Dopo questo corso incominciò per me un cammino tutt’ora in corso in cui ho rivisitato completamente il mio modo di intendere la fotografia. Ma non solo. Mi ha permesso di intravvedere che l’obiettivo non è raggiungere un irraggiungibile traguardo di perfezione ma la capacità di accettare e di rappresentare se stessi nell’imperfezione. In questa imperfezione c’è la nostra vera ricchezza che tuttavia non sfruttiamo nell’inutile tentativo di dimostrarci perfetti.

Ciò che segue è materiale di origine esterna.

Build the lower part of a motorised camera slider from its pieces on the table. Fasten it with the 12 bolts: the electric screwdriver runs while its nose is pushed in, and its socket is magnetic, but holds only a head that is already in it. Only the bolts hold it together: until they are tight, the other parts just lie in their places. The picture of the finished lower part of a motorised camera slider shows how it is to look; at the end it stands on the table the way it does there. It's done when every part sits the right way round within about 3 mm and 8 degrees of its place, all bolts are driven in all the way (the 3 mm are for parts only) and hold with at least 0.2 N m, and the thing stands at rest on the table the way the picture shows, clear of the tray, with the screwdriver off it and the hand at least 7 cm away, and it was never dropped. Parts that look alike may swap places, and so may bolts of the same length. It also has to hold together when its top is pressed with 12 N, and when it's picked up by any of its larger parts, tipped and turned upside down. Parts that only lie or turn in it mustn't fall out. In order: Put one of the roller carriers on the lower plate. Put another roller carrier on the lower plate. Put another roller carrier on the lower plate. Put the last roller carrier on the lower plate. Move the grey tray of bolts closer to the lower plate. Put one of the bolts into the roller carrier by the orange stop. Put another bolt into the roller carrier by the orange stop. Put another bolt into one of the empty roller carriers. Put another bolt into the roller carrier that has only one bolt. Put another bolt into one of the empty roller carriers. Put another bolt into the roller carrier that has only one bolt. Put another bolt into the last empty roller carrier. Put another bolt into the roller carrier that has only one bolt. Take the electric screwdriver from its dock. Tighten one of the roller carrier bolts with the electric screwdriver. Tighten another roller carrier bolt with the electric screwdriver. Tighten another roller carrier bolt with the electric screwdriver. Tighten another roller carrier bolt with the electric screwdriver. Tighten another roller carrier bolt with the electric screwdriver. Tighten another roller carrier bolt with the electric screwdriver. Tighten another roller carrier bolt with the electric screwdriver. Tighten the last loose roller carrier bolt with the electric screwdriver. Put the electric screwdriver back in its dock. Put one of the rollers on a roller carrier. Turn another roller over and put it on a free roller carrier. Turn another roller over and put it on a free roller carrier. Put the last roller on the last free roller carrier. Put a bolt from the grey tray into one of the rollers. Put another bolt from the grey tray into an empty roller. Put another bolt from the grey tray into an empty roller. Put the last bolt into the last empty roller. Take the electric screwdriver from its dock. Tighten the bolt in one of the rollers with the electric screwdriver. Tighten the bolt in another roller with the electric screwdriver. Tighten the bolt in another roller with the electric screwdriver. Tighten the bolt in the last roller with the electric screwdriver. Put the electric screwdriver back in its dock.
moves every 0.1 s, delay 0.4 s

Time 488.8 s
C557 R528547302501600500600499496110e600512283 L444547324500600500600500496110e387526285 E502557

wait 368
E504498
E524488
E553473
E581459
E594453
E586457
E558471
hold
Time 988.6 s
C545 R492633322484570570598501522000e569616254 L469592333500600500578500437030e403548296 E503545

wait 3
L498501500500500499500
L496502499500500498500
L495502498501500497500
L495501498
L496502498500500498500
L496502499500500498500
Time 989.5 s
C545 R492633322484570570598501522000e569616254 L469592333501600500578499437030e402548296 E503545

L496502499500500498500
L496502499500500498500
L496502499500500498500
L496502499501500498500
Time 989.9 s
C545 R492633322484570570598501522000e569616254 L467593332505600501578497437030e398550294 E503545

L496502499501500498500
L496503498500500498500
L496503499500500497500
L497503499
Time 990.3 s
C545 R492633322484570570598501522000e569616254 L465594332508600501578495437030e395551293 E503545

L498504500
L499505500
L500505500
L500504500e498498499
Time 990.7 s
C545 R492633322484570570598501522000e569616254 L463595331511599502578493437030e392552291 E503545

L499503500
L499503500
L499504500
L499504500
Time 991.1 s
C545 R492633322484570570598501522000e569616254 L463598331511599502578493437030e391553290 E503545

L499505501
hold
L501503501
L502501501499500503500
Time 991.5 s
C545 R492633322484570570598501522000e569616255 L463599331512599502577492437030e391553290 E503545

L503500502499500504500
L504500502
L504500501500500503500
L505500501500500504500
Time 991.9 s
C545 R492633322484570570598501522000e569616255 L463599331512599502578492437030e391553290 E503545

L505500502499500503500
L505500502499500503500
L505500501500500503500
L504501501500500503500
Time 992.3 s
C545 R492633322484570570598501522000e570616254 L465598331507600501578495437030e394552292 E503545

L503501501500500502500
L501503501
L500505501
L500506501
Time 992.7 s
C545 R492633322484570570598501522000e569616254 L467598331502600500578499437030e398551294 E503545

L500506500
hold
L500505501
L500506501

Lungo questo cammino ho successivamente incontrato Toni Thorimbert, di cui ho già narrato in parte nel post Toni Thorimbert. E con Toni le riflessioni che ho iniziato con Fontana hanno trovato terreno fertile per crescere e consolidarsi. Ma di questi aspetti ne parlerò in un altro post, a tempo debito.

Questi percorsi sono molto impegnativi, almeno per me, e per farli ritengo sia utile avere una guida autorevole. Nel mio piccolo spero di avervi dato qualche spunto di riflessione ed avervi instillato il dubbio che fare fotografia non significa solo ricercare la fotografia tecnicamente perfetta ma piuttosto ricercare ciò che si è, con luci ed ombre.

Concludo citando una frase celebre di Franco Fontana: “l’arte rende visibile l’invisibile”. Dunque ditemi: cosa c’è di più invisibile del lato oscuro di noi stessi?